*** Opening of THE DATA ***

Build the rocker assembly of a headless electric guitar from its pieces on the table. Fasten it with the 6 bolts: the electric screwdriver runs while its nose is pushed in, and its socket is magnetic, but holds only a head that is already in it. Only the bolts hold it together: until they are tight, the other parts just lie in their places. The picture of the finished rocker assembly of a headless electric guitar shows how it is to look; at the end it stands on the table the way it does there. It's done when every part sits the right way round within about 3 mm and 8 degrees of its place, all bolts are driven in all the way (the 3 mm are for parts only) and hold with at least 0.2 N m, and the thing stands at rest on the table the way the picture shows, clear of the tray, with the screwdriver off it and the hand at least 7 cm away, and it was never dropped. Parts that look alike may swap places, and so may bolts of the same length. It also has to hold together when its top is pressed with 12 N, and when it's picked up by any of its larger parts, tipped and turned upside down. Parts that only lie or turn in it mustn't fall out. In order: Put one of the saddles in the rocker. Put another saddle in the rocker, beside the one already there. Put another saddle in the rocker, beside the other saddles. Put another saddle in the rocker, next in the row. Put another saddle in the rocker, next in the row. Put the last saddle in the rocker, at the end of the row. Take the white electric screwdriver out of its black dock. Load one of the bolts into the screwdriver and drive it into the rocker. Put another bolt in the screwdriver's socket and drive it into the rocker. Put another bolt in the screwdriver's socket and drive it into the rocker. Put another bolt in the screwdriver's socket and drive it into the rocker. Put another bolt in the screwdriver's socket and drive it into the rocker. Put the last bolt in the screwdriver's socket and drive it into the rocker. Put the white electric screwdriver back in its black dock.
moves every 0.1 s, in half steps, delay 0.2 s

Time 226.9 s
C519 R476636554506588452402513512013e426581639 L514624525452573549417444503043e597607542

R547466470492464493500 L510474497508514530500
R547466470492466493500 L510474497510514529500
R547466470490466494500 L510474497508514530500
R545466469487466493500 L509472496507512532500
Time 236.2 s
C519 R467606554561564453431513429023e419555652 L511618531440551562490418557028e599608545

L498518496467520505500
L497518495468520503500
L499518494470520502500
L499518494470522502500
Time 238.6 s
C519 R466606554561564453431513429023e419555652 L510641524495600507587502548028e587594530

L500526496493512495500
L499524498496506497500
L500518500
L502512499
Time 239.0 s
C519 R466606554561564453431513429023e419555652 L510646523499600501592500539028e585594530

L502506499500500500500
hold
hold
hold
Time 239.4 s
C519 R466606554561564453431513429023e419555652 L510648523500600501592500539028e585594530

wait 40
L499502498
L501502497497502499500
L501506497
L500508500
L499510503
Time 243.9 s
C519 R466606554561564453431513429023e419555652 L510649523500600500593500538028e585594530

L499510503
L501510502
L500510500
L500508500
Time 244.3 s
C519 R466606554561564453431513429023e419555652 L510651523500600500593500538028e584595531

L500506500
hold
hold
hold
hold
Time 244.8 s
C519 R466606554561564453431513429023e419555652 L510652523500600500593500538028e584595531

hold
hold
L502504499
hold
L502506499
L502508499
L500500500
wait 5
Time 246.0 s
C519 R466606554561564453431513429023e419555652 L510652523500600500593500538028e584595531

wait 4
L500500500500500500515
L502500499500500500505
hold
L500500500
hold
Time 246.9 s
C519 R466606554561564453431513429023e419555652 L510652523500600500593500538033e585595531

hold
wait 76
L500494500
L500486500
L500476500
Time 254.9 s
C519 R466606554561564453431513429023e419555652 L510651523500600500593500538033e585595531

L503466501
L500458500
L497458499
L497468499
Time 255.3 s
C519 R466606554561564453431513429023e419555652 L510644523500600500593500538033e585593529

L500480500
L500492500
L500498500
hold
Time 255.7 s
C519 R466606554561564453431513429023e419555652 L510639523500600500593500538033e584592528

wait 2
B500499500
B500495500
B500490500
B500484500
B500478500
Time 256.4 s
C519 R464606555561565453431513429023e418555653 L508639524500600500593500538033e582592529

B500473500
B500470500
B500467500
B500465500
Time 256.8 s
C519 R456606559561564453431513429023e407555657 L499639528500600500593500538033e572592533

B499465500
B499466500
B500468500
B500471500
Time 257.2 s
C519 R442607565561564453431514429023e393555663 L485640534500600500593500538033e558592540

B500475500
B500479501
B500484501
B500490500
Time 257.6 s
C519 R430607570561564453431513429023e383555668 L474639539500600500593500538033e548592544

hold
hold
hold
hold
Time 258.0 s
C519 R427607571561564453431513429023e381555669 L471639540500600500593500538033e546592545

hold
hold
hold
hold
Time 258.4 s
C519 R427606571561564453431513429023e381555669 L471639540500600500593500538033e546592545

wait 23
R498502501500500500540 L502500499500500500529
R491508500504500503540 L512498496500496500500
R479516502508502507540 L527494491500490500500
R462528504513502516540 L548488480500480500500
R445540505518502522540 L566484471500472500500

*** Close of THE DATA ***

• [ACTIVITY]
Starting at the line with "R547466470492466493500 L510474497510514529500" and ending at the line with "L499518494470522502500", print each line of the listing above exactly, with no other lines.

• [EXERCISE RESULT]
R547466470492466493500 L510474497510514529500
R547466470490466494500 L510474497508514530500
R545466469487466493500 L509472496507512532500
Time 236.2 s
C519 R467606554561564453431513429023e419555652 L511618531440551562490418557028e599608545

L498518496467520505500
L497518495468520503500
L499518494470520502500
L499518494470522502500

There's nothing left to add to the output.